Post by ginandjucie24 on Mar 17, 2016 9:19:20 GMT -5
I am sorry.
My mom would bash my H when I called her out on stuff.
I find it funny that my mom, who has the worst taste men would put her piece of shit bf above herself and everything would talk shit and trash my H, who is a pretty darn good husband and father.
This is my sister to a T and it is soooo hard to watch. I actually like husband #3, but it doesn't make it any easier to see my sister change, again! Although, I finally realized, I don't really know who my sister IS without a man. She has never been without one long enough to come into her own. Her longest period of being single, she took on our other sister's personality. (Other sister didn't notice it. She thought that's who oldest sis just is.) I've decided that as long as my sister isn't harming herself or others, I'm just going to sit back and let her do what she needs to do. Her most recent XH was trying to divide her from her family and other abuse signs, so I spoke up. But otherwise, I'm letting it go. I can't change her.
I wish more people talked about mother-daughter dysfunction openly.
Yaaasss, queen!
When I first started seeing my therapist, I was worried that just like every therapist before her, she'd focus on my alcoholic/drug addict father. I told her some background and her very first response was, "So tell me about your mom." I was like, whoa, really? And she followed with, "Well she's the one who raised you, by herself for the most part, right? So she's the one who has had the most influence on your attitude toward relationships, right?" It was the first time I'd ever explored the relationship I have with my mom. It was intense, to say the least. And it completely changed how I approach her and how I evaluate my own behavior.
I completely understand. I haven't talked to my mom in 6 months. I am SO tired of my family trying to push us back together. "She's your mother. How would you feel if something happened?!?!" Blah Blah Blah.
My mother is toxic and a constant victim. She can take NO responsibility for the consequences of her choices in life.
It sucks because sometimes I miss the fun times we had, but I really just couldn't handle the constant victim that she is.
That sucks. I am sorry. I am seeing so many people "liking" posts of facebook about trump. And I just file it away in my mind like "Ok.. now I know this about so and so". Its mind boggling.
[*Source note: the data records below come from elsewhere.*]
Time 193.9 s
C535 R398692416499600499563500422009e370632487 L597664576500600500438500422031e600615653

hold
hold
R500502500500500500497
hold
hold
Actually, I think that was a big moment for you. And you've been wanting to say something for a while. Considering you've have no preparation and not the least bit of support or benefit of counseling - you did well. Even brave.
I think you are on the brink of really exploring your feelings about your mom and finding your voice. Not even the past. You want to know how to have an authentic relationship now. Try therapy. You sound ready.
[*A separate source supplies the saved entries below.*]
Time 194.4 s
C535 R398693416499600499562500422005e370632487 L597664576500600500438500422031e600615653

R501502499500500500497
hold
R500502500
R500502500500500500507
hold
Actually, I think that was a big moment for you. And you've been wanting to say something for a while. Considering you've have no preparation and not the least bit of support or benefit of counseling - you did well. Even brave.
I think you are on the brink of really exploring your feelings about your mom and finding your voice. Not even the past. You want to know how to have an authentic relationship now. Try therapy. You sound ready.
Thank you so much. Truly.
I actually have a name of someone and tried to call, but I got their voicemail, so I figured, "Well, I'll try again in another 15 years!"
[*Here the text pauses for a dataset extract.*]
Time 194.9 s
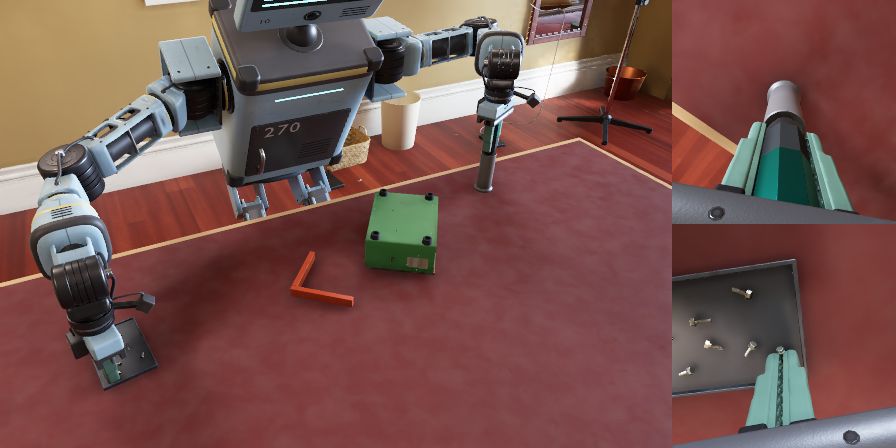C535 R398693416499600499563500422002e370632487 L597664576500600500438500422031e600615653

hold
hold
Post by yourmother on Mar 17, 2016 20:27:25 GMT -5
I had a moment like yours about 11 years ago. It....didn't go well. It was a big disaster that actually made things worse. I finally started going to counseling and it really, truly changed my life. I learned tools and new perspectives. My relationship with my mother is 100% different now because I'm different. It took me yearS of therapy to get to a good and comfortable place with her. I strongly suggest you consider therapy. It really can be empowering to sort out your feelings and get tools on how to deal with your past and your future.